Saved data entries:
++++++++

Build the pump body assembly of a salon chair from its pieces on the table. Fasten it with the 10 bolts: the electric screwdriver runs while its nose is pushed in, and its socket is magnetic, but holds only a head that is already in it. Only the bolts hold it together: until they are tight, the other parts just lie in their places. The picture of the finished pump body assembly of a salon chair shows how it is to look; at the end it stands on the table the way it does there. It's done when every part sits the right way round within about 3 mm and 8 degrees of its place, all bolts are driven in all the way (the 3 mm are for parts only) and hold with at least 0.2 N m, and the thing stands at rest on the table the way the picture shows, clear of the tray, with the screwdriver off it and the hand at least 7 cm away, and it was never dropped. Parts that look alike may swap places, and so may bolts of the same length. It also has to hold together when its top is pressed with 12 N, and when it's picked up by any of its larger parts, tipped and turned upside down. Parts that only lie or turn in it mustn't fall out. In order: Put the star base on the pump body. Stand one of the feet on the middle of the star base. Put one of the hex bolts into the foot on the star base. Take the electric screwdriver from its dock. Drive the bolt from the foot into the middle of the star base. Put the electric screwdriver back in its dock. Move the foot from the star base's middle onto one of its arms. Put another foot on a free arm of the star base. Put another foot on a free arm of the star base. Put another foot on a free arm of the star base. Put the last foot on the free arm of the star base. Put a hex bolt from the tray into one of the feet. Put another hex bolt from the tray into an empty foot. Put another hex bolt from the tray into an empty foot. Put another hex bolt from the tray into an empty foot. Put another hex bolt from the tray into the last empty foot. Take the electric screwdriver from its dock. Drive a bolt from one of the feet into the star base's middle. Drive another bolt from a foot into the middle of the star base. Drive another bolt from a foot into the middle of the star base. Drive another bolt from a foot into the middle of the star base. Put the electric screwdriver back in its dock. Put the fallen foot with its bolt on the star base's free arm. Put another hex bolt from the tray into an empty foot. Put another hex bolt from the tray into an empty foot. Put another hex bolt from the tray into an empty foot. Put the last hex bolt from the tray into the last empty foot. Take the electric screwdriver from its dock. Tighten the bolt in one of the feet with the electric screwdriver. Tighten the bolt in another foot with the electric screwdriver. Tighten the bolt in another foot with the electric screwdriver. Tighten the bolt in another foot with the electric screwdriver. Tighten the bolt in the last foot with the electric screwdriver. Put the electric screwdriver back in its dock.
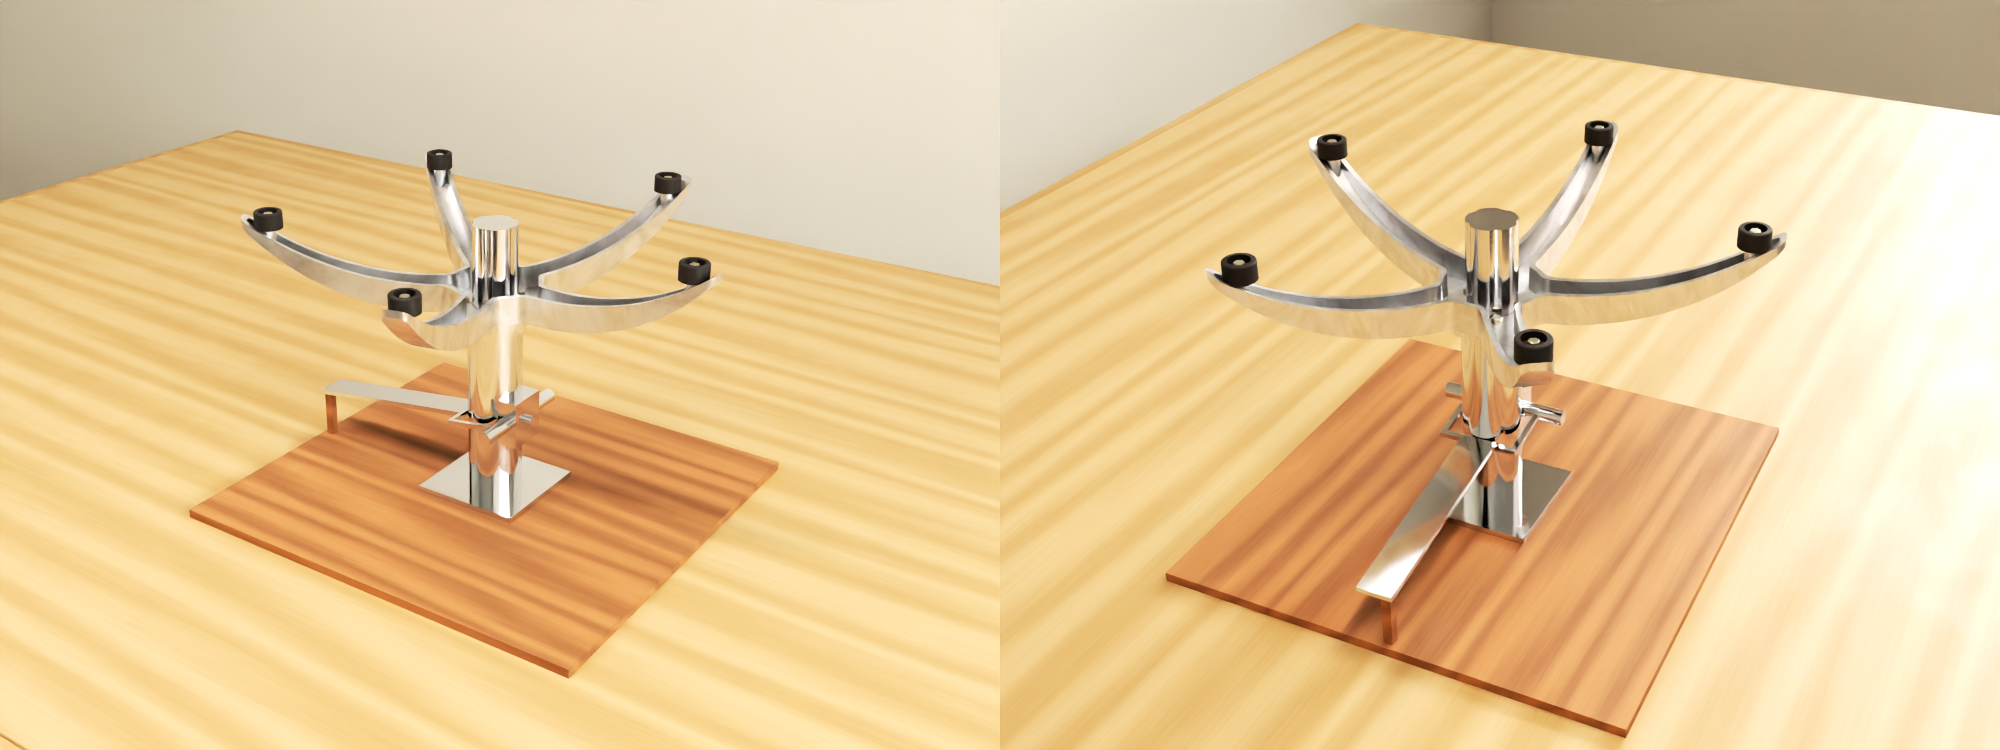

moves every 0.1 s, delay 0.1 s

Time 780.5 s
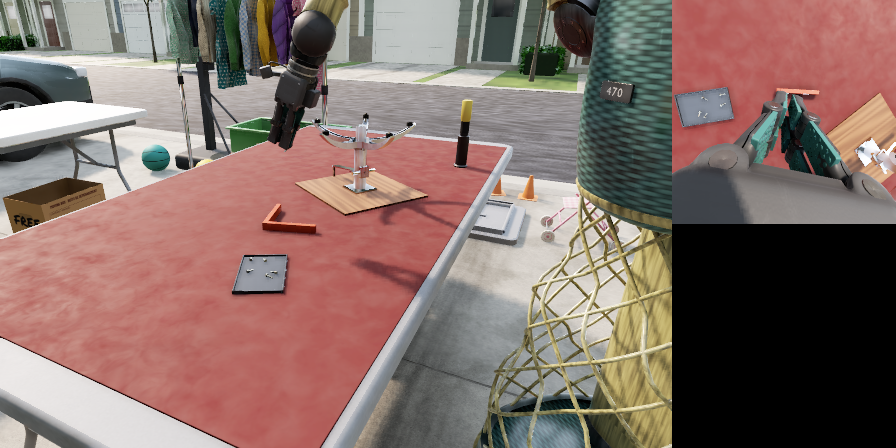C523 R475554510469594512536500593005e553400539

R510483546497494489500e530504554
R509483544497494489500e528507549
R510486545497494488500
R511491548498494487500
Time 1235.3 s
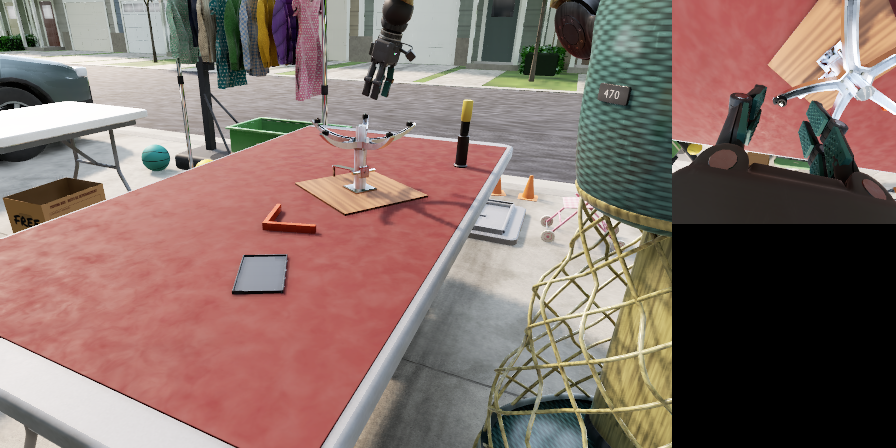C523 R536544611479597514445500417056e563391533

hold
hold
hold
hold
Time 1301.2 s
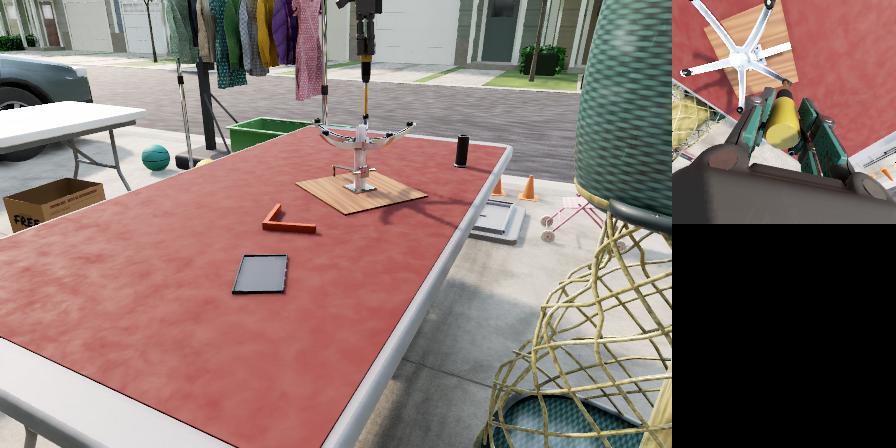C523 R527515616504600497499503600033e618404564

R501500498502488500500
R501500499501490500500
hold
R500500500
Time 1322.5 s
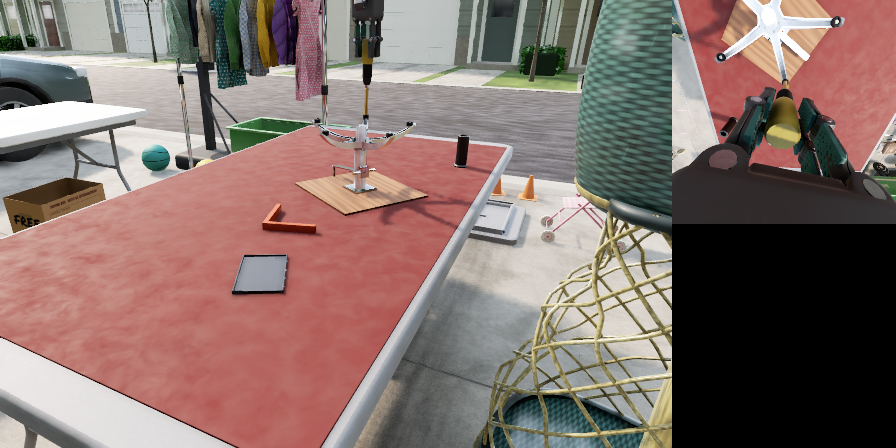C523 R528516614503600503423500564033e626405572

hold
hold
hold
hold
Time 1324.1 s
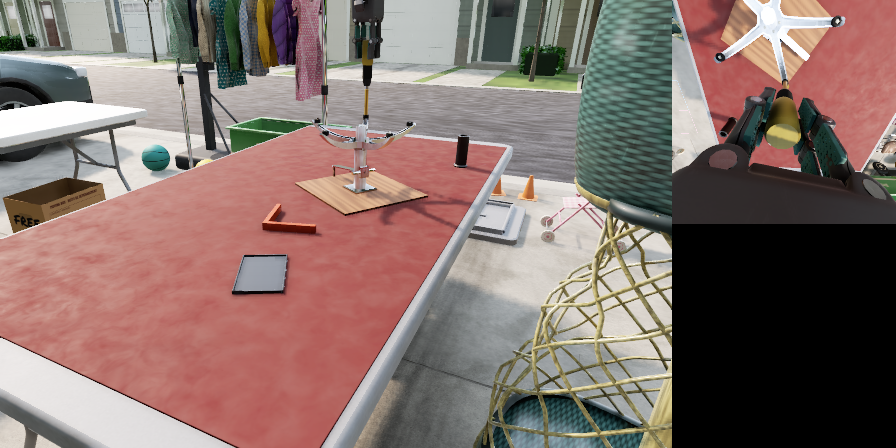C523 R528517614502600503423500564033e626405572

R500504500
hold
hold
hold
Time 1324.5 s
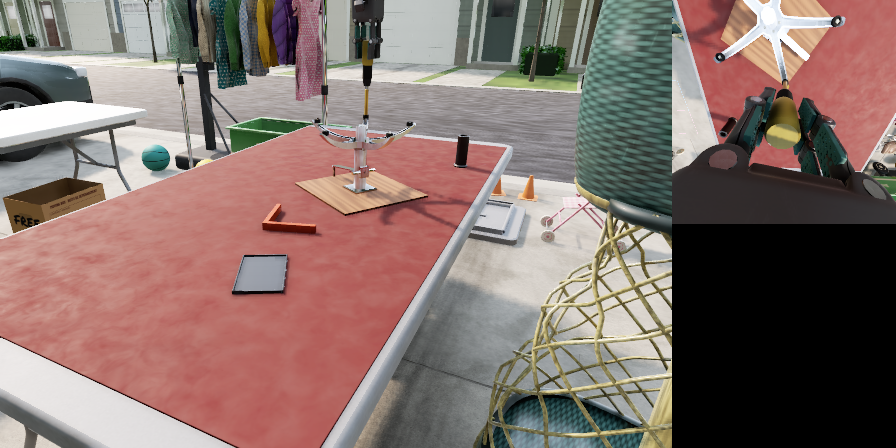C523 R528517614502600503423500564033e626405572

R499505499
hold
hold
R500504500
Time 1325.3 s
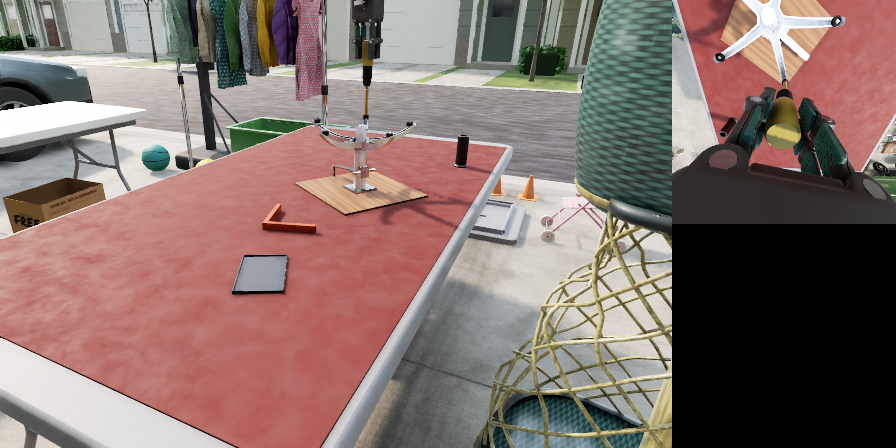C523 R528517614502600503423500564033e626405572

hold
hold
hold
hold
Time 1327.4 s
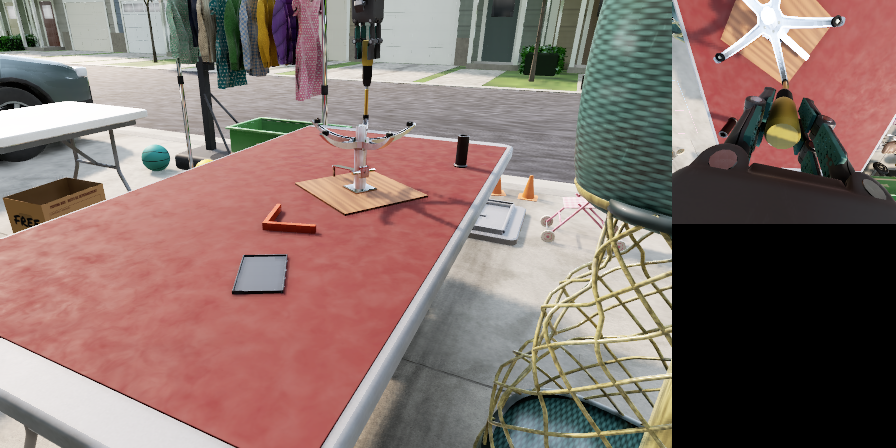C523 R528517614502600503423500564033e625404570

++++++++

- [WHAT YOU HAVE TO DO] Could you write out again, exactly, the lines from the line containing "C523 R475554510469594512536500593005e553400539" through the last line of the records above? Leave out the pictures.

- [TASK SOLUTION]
C523 R475554510469594512536500593005e553400539

R510483546497494489500e530504554
R509483544497494489500e528507549
R510486545497494488500
R511491548498494487500
Time 1235.3 s
C523 R536544611479597514445500417056e563391533

hold
hold
hold
hold
Time 1301.2 s
C523 R527515616504600497499503600033e618404564

R501500498502488500500
R501500499501490500500
hold
R500500500
Time 1322.5 s
C523 R528516614503600503423500564033e626405572

hold
hold
hold
hold
Time 1324.1 s
C523 R528517614502600503423500564033e626405572

R500504500
hold
hold
hold
Time 1324.5 s
C523 R528517614502600503423500564033e626405572

R499505499
hold
hold
R500504500
Time 1325.3 s
C523 R528517614502600503423500564033e626405572

hold
hold
hold
hold
Time 1327.4 s
C523 R528517614502600503423500564033e625404570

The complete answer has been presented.